Factorisation de matrices #

def erreur_mf(M, W, H):
    d = M - W @ H
    a = d.ravel()
    e = a @ a.T
    e ** 0.5 / (M.shape[0] * M.shape[1])
    return e

On crée un nuage de points avec que des coordonnées positives pour satisfaire les hypothèses de la factorisation de matrices.

from numpy.random import rand
M = rand(2, 20)
M[1,:] += 3 * M[0,:]
M

array([[ 0.81960047,  0.63887134,  0.74019269,  0.96110175,  0.0685406 ,
         0.11103301,  0.06033529,  0.67913157,  0.10460611,  0.98860048,
         0.50497448,  0.26893866,  0.73143267,  0.32617974,  0.1332449 ,
         0.83328515,  0.3775355 ,  0.69163261,  0.53095348,  0.15601268],
       [ 2.48031078,  2.2279066 ,  2.85929872,  3.27833973,  0.27323095,
         0.53806662,  0.48019992,  2.09428487,  0.40521666,  3.94539474,
         2.36639105,  1.66857684,  3.14027534,  1.94032092,  1.22602705,
         3.09679803,  1.696636  ,  2.69144798,  1.84350664,  1.16862532]])
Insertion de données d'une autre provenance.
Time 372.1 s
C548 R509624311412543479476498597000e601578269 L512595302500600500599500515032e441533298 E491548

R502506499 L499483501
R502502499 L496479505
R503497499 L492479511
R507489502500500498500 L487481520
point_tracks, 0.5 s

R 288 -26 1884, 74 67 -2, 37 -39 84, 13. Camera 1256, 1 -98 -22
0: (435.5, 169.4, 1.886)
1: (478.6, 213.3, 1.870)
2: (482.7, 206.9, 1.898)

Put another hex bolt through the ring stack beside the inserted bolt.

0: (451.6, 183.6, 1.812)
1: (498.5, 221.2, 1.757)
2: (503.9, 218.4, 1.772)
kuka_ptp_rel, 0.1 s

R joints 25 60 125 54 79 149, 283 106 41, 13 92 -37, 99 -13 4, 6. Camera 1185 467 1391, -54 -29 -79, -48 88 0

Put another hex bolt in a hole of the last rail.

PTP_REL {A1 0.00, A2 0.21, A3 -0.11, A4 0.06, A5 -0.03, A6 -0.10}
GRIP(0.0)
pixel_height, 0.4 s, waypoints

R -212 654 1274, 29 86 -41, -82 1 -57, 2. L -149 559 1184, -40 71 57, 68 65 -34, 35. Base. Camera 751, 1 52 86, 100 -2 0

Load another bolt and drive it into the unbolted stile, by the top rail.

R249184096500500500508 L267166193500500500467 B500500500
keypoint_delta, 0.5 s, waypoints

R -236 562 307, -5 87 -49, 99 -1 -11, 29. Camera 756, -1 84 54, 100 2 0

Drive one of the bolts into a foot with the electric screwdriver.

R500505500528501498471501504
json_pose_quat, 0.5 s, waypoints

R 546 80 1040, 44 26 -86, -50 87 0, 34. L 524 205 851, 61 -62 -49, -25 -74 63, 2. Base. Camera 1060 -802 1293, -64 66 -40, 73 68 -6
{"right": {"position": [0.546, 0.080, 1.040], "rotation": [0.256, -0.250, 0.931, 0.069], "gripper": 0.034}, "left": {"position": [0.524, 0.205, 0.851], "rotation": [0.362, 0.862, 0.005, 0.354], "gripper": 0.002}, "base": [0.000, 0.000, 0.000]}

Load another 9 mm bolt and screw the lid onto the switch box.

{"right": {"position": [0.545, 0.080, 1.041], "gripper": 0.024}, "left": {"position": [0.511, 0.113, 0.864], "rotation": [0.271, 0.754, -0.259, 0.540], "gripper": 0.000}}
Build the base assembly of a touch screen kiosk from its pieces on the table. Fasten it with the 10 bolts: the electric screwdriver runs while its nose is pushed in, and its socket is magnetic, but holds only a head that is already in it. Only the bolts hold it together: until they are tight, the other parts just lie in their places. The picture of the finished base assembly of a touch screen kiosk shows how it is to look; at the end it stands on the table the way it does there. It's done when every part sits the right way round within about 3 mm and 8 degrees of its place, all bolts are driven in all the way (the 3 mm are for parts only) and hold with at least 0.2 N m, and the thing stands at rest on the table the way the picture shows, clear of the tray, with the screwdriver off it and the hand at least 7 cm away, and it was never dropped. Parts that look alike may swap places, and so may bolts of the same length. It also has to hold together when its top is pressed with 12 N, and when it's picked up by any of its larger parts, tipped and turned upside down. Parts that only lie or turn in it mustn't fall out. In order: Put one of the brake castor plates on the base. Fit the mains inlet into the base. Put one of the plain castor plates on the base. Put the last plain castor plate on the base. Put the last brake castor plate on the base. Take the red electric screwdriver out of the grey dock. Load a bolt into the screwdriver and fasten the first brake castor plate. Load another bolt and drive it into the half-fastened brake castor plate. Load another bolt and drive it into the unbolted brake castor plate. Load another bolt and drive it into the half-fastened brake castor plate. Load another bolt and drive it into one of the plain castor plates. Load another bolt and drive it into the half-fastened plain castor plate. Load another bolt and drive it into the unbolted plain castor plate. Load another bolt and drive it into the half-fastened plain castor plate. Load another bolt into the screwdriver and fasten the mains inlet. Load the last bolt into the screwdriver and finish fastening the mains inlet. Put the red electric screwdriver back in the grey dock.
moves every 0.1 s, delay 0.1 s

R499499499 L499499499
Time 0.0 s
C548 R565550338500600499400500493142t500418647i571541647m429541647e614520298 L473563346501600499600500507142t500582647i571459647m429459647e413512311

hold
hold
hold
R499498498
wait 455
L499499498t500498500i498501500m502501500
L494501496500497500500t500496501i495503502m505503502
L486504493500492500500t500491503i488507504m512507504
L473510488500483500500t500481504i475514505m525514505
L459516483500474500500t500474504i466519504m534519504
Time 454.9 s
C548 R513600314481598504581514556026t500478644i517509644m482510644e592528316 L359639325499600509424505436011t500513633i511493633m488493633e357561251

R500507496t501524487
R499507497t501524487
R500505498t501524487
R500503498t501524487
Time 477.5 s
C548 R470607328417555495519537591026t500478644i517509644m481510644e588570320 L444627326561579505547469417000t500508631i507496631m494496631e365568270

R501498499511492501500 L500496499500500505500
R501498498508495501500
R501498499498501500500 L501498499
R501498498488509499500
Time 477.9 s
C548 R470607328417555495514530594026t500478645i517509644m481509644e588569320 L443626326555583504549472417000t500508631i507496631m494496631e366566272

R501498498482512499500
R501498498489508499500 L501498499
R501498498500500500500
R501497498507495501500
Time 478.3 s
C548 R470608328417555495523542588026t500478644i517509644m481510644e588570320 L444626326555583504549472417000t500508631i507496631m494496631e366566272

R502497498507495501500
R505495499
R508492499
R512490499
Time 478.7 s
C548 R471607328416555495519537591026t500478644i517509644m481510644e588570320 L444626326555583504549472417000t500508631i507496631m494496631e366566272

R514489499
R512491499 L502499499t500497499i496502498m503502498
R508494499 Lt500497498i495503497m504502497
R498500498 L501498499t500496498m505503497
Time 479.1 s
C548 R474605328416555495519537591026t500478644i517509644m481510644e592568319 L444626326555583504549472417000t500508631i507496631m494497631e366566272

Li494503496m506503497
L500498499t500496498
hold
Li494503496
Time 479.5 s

from sklearn.decomposition import NMF
mf = NMF(1)
W = mf.fit_transform(M)
H = mf.components_
erreur_mf(M, W, H)

0.19729615330190822

wh = W @ H

import matplotlib.pyplot as plt
fig, ax = plt.subplots(1, 1)
ax.plot(M[0,:], M[1,:], "ob")
ax.plot(wh[0,:], wh[1,:], "or")
ax.set_xlim([0,1])
ax.set_ylim([0,4])

(0, 4)

../_images/mf_acp_9_1.png

ACP : analyse en composantes principales #

from sklearn.decomposition import PCA
pca = PCA(n_components=1)
pca.fit(M.T)

PCA(copy=True, iterated_power='auto', n_components=1, random_state=None,
  svd_solver='auto', tol=0.0, whiten=False)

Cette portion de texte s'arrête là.